I have a project with huge XML files that I'm copying and pasting into Emacs to edit. It's all on a single line, so I'd like to have a tool to make one XML element per line. Is there an Emacs function that I can use? I guess I'll even settle for a command-line tool that nicely integrates with Emacs, but that's not ideal.

+5  A: 

The feature you are looking for is typically called "pretty print". There is a pretty-print function for emacs at:

http://sinewalker.wordpress.com/2008/06/26/pretty-printing-xml-with-emacs-nxml-mode/

Also, take a look at this SO question which has other options.

Anthony
What could also be done is passing it through xmllint (part of the libxml2 package).
amphetamachine
Do you happen to know what notepad++ uses?
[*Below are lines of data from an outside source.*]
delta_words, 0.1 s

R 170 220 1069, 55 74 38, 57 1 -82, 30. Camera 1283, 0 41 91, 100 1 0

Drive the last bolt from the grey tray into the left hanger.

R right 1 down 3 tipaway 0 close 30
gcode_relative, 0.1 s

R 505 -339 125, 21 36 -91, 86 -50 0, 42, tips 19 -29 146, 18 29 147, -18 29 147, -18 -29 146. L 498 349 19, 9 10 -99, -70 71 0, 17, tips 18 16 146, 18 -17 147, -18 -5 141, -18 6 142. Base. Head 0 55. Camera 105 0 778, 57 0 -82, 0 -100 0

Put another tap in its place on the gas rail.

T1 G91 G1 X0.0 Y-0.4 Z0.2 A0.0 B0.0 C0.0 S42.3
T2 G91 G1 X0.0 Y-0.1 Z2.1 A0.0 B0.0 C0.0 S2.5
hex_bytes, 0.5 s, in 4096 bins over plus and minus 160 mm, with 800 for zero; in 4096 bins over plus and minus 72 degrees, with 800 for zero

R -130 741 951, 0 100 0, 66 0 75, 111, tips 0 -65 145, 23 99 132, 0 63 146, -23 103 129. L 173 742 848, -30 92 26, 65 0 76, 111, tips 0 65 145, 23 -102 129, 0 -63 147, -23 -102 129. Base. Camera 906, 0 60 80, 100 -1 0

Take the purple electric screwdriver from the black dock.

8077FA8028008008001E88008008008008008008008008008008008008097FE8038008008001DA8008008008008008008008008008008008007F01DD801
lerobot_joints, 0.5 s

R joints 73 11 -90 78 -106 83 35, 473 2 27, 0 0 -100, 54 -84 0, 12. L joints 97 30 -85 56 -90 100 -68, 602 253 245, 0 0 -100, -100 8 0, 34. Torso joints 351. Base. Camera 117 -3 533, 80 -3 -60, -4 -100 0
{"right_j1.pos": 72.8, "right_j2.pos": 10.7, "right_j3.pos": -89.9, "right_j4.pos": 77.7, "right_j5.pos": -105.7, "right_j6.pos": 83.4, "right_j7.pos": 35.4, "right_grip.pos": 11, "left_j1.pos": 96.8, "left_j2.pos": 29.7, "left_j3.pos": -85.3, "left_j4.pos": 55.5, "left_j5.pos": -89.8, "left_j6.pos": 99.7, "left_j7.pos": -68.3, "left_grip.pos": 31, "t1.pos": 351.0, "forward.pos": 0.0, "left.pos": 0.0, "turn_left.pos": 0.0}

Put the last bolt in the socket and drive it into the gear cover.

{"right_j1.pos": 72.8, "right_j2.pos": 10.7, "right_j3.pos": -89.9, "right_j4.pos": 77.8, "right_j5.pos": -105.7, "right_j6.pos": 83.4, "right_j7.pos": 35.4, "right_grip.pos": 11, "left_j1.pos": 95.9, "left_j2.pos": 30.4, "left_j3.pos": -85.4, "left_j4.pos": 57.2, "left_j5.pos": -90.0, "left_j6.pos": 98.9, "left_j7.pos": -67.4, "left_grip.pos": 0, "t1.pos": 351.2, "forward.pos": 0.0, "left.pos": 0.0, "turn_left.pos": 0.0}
I am pretty sure it is a library and not a simple function.
Anthony
Yes, "pretty print" was the term I needed to find that post. However, it took about half a minute for nXml mode to "parse" my doc before it even started the indenting and other stuff. Can I turn that off? xml-mode works much faster for me.
User1
nXml used to really choke on single-line XML files; one of the reasons I stopped using it by default years ago.
Joe Casadonte
+1  A: 

I've used xml-parse for years to reformat XML. The specific command you want in that package is xml-reformat-tags. Hope that helps!

Joe Casadonte
+1  A: 

I wrote a little Elisp function for that, that relies on xmllint from libxml:

(defun format-xml ()
  (interactive)
  (shell-command-on-region 1 (point-max) "xmllint --format -" (current-buffer) t)
)
kovan
Brilliant! Way faster than reformatting with nxml.